You might be interested in the maintainer scripts, which are usually located at /var/lib/dpkg/info/<package-name>.{pre,post}{rm,inst}. These are usually shell scripts, but there's no hard rule. For example:

$ ls /var/lib/dpkg/info/xml-core.{pre,post}{rm,inst}
/var/lib/dpkg/info/xml-core.postinst
/var/lib/dpkg/info/xml-core.postrm
/var/lib/dpkg/info/xml-core.preinst
/var/lib/dpkg/info/xml-core.prerm

Solution 2:

In short: apt-get install does everything that is needed that your system can successfully execute the new installed software application.

Longer:

Preliminaries:

From the manpage:

All packages required by the package(s) specified for installation will also be retrieved and installed.

Those packages are stored on a repository in the network. So, apt-get downloads all the needed ones into a temporary directory (/var/cache/apt/archives/). They will be downloaded from a web- or a ftp-server. They are specified in the so called sources.list; a list of repositories. From then on they get installed one by one procedurally.

The first ones are the ones, that have no further dependencies; so no other package has to be installed for them. Through that, other packages (that had dependencies previously) have now no dependencies anymore. The system keeps doing that process over and over until the specified packages are installed.

Each package undergoes an installation procedure.

Package installation:

In Debian-based Linux distributions, as Ubuntu, those packages are in a specified standardized format called: deb - The Debian binary package format.

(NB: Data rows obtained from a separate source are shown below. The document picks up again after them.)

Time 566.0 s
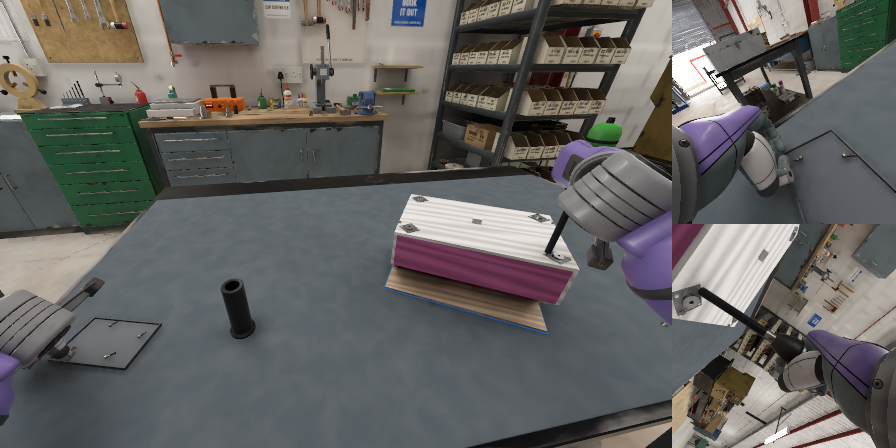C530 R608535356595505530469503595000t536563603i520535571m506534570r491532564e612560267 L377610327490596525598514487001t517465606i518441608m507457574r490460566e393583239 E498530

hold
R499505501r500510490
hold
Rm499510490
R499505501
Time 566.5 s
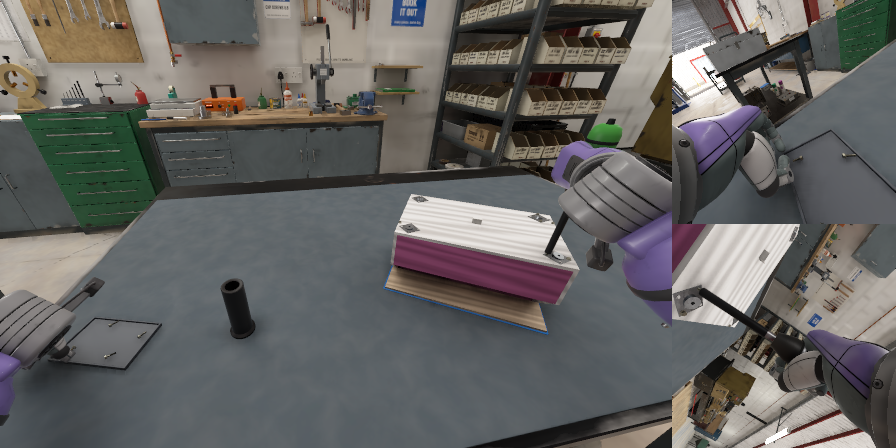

Such a package contains the files to be installed on the system. Also they contain a control file. That file contains scripts that the packaging system should execute in a specific situation; the so called maintainer scripts. Those scripts are split in:

  • preinst: before the installation of the files into the systems filehierarchy
  • postinst: after the installation
  • prerm: before the uninstallation
  • postrm: after the uninstallation

There is an interesting picture, showing the procedure of an installation of a new package:

installation

There are also more control-files, the most important are as follows:

  • control: A list of the dependencies, and other useful information to identify the package
  • conffiles: A list of config files (usually those in /etc)
  • debian-binary: contains the deb-package version, currently 2.0
  • md5sums: A list of md5sums of each file in the package for verifying
  • templates: A file with error descriptions and dialogs during installation

Solution 3:

For the actual under-the-hood stuff, you'll need to grab the Apt source. Fairly simple if you have source repositories enabled:

apt-get source apt

The apt-get command itself lives in cmdline/apt-get.cc. It's a pain to read through but most of apt-get's actions are spelled out quite extensively in there. Installation however, is mapped through a DoInstall function which lives in apt-private/private-install.{cc,h}.

You have to remember that apt-get is merely one side of the coin.
dpkg is handling the actual installation but DoInstall doesn't know about dpkg directly. apt-get is actually surprisingly package-manager agnostic. All the functionality is abstracted through apt-pkg/package-manager.cc

I'm only looking briefly but even there I can't see where this actually attaches to the dpkg systems. Some of this seems to be autoconfigured through apt-pkg/aptconfiguration.cc but this is a deep well. You could spend days unravelling this.

The source documentation is good though. You could do worse things than to go through each file and read the header to work out what's actually happening.

Solution 4:

There are some fantastic answers here which are better than this short one, but something you might consider to help you get a better understanding of the changes made by a package manager is Docker. You can diff the changes made in a container using docker diff <container> and it will show you all of the changes. This is especially useful for taking a look under the hood to see what apt-get install does to a system. A quick search will get you several resources to help implement this.